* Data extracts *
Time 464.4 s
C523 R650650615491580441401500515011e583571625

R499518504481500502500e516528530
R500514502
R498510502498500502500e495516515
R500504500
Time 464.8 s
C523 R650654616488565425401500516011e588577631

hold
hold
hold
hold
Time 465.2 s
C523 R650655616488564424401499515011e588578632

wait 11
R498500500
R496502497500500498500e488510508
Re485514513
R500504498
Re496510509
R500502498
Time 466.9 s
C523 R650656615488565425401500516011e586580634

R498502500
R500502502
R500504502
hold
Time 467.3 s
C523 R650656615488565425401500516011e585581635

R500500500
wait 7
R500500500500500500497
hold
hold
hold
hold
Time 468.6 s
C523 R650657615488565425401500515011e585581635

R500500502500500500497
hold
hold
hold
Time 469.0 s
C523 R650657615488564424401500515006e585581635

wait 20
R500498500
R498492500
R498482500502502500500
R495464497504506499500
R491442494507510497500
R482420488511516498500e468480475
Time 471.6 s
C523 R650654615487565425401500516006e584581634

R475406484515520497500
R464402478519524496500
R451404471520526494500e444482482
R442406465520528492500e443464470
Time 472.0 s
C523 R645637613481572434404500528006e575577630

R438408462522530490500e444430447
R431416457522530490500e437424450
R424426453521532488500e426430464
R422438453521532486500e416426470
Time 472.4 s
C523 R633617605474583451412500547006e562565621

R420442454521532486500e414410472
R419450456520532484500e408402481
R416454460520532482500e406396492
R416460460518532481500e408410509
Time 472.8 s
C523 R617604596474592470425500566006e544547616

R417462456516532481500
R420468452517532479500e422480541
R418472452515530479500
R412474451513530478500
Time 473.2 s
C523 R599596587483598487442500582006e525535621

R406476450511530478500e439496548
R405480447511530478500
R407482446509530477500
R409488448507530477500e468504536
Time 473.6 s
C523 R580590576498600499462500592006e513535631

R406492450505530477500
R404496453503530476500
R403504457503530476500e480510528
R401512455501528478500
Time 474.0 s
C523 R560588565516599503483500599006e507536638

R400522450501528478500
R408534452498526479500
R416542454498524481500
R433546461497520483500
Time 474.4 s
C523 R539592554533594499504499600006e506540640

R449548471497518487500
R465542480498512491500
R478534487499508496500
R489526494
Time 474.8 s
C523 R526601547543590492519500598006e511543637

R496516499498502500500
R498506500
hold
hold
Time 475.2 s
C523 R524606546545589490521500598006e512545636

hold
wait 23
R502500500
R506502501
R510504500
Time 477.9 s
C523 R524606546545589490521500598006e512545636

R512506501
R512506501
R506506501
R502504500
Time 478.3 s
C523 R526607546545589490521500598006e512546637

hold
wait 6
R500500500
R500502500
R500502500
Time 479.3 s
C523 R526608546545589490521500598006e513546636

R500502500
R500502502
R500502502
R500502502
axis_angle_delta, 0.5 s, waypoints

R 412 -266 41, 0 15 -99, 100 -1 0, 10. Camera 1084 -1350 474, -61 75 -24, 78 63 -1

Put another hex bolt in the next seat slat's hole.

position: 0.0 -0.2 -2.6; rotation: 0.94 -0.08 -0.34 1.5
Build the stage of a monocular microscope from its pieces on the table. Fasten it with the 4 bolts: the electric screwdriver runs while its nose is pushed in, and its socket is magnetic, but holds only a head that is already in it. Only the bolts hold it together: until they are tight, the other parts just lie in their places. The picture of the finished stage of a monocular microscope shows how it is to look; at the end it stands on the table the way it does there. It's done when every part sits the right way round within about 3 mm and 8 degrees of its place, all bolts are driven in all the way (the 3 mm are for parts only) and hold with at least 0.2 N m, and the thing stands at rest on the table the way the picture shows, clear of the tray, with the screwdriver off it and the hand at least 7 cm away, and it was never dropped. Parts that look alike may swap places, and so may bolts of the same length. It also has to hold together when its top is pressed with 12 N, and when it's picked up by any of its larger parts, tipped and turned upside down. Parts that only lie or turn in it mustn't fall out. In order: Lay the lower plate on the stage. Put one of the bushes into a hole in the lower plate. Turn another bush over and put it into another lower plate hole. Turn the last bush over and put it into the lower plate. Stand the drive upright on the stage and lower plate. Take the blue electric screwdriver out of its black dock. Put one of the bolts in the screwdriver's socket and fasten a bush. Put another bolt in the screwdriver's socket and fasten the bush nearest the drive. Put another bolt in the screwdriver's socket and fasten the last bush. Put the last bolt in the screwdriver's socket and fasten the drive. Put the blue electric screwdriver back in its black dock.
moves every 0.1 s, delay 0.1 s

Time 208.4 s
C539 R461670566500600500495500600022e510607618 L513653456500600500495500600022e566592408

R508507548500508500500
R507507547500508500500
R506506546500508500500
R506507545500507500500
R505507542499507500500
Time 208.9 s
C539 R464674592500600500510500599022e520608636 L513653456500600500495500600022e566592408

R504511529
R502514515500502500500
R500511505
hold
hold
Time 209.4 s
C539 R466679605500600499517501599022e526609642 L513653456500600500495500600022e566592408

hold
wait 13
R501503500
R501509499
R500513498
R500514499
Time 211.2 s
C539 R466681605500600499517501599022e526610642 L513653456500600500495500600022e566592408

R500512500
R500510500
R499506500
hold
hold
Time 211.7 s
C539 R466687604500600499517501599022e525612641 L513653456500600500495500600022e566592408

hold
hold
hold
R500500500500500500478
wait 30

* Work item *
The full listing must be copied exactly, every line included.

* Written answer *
Time 464.4 s
C523 R650650615491580441401500515011e583571625

R499518504481500502500e516528530
R500514502
R498510502498500502500e495516515
R500504500
Time 464.8 s
C523 R650654616488565425401500516011e588577631

hold
hold
hold
hold
Time 465.2 s
C523 R650655616488564424401499515011e588578632

wait 11
R498500500
R496502497500500498500e488510508
Re485514513
R500504498
Re496510509
R500502498
Time 466.9 s
C523 R650656615488565425401500516011e586580634

R498502500
R500502502
R500504502
hold
Time 467.3 s
C523 R650656615488565425401500516011e585581635

R500500500
wait 7
R500500500500500500497
hold
hold
hold
hold
Time 468.6 s
C523 R650657615488565425401500515011e585581635

R500500502500500500497
hold
hold
hold
Time 469.0 s
C523 R650657615488564424401500515006e585581635

wait 20
R500498500
R498492500
R498482500502502500500
R495464497504506499500
R491442494507510497500
R482420488511516498500e468480475
Time 471.6 s
C523 R650654615487565425401500516006e584581634

R475406484515520497500
R464402478519524496500
R451404471520526494500e444482482
R442406465520528492500e443464470
Time 472.0 s
C523 R645637613481572434404500528006e575577630

R438408462522530490500e444430447
R431416457522530490500e437424450
R424426453521532488500e426430464
R422438453521532486500e416426470
Time 472.4 s
C523 R633617605474583451412500547006e562565621

R420442454521532486500e414410472
R419450456520532484500e408402481
R416454460520532482500e406396492
R416460460518532481500e408410509
Time 472.8 s
C523 R617604596474592470425500566006e544547616

R417462456516532481500
R420468452517532479500e422480541
R418472452515530479500
R412474451513530478500
Time 473.2 s
C523 R599596587483598487442500582006e525535621

R406476450511530478500e439496548
R405480447511530478500
R407482446509530477500
R409488448507530477500e468504536
Time 473.6 s
C523 R580590576498600499462500592006e513535631

R406492450505530477500
R404496453503530476500
R403504457503530476500e480510528
R401512455501528478500
Time 474.0 s
C523 R560588565516599503483500599006e507536638

R400522450501528478500
R408534452498526479500
R416542454498524481500
R433546461497520483500
Time 474.4 s
C523 R539592554533594499504499600006e506540640

R449548471497518487500
R465542480498512491500
R478534487499508496500
R489526494
Time 474.8 s
C523 R526601547543590492519500598006e511543637

R496516499498502500500
R498506500
hold
hold
Time 475.2 s
C523 R524606546545589490521500598006e512545636

hold
wait 23
R502500500
R506502501
R510504500
Time 477.9 s
C523 R524606546545589490521500598006e512545636

R512506501
R512506501
R506506501
R502504500
Time 478.3 s
C523 R526607546545589490521500598006e512546637

hold
wait 6
R500500500
R500502500
R500502500
Time 479.3 s
C523 R526608546545589490521500598006e513546636

R500502500
R500502502
R500502502
R500502502
axis_angle_delta, 0.5 s, waypoints

R 412 -266 41, 0 15 -99, 100 -1 0, 10. Camera 1084 -1350 474, -61 75 -24, 78 63 -1

Put another hex bolt in the next seat slat's hole.

position: 0.0 -0.2 -2.6; rotation: 0.94 -0.08 -0.34 1.5
Build the stage of a monocular microscope from its pieces on the table. Fasten it with the 4 bolts: the electric screwdriver runs while its nose is pushed in, and its socket is magnetic, but holds only a head that is already in it. Only the bolts hold it together: until they are tight, the other parts just lie in their places. The picture of the finished stage of a monocular microscope shows how it is to look; at the end it stands on the table the way it does there. It's done when every part sits the right way round within about 3 mm and 8 degrees of its place, all bolts are driven in all the way (the 3 mm are for parts only) and hold with at least 0.2 N m, and the thing stands at rest on the table the way the picture shows, clear of the tray, with the screwdriver off it and the hand at least 7 cm away, and it was never dropped. Parts that look alike may swap places, and so may bolts of the same length. It also has to hold together when its top is pressed with 12 N, and when it's picked up by any of its larger parts, tipped and turned upside down. Parts that only lie or turn in it mustn't fall out. In order: Lay the lower plate on the stage. Put one of the bushes into a hole in the lower plate. Turn another bush over and put it into another lower plate hole. Turn the last bush over and put it into the lower plate. Stand the drive upright on the stage and lower plate. Take the blue electric screwdriver out of its black dock. Put one of the bolts in the screwdriver's socket and fasten a bush. Put another bolt in the screwdriver's socket and fasten the bush nearest the drive. Put another bolt in the screwdriver's socket and fasten the last bush. Put the last bolt in the screwdriver's socket and fasten the drive. Put the blue electric screwdriver back in its black dock.
moves every 0.1 s, delay 0.1 s

Time 208.4 s
C539 R461670566500600500495500600022e510607618 L513653456500600500495500600022e566592408

R508507548500508500500
R507507547500508500500
R506506546500508500500
R506507545500507500500
R505507542499507500500
Time 208.9 s
C539 R464674592500600500510500599022e520608636 L513653456500600500495500600022e566592408

R504511529
R502514515500502500500
R500511505
hold
hold
Time 209.4 s
C539 R466679605500600499517501599022e526609642 L513653456500600500495500600022e566592408

hold
wait 13
R501503500
R501509499
R500513498
R500514499
Time 211.2 s
C539 R466681605500600499517501599022e526610642 L513653456500600500495500600022e566592408

R500512500
R500510500
R499506500
hold
hold
Time 211.7 s
C539 R466687604500600499517501599022e525612641 L513653456500600500495500600022e566592408

hold
hold
hold
R500500500500500500478
wait 30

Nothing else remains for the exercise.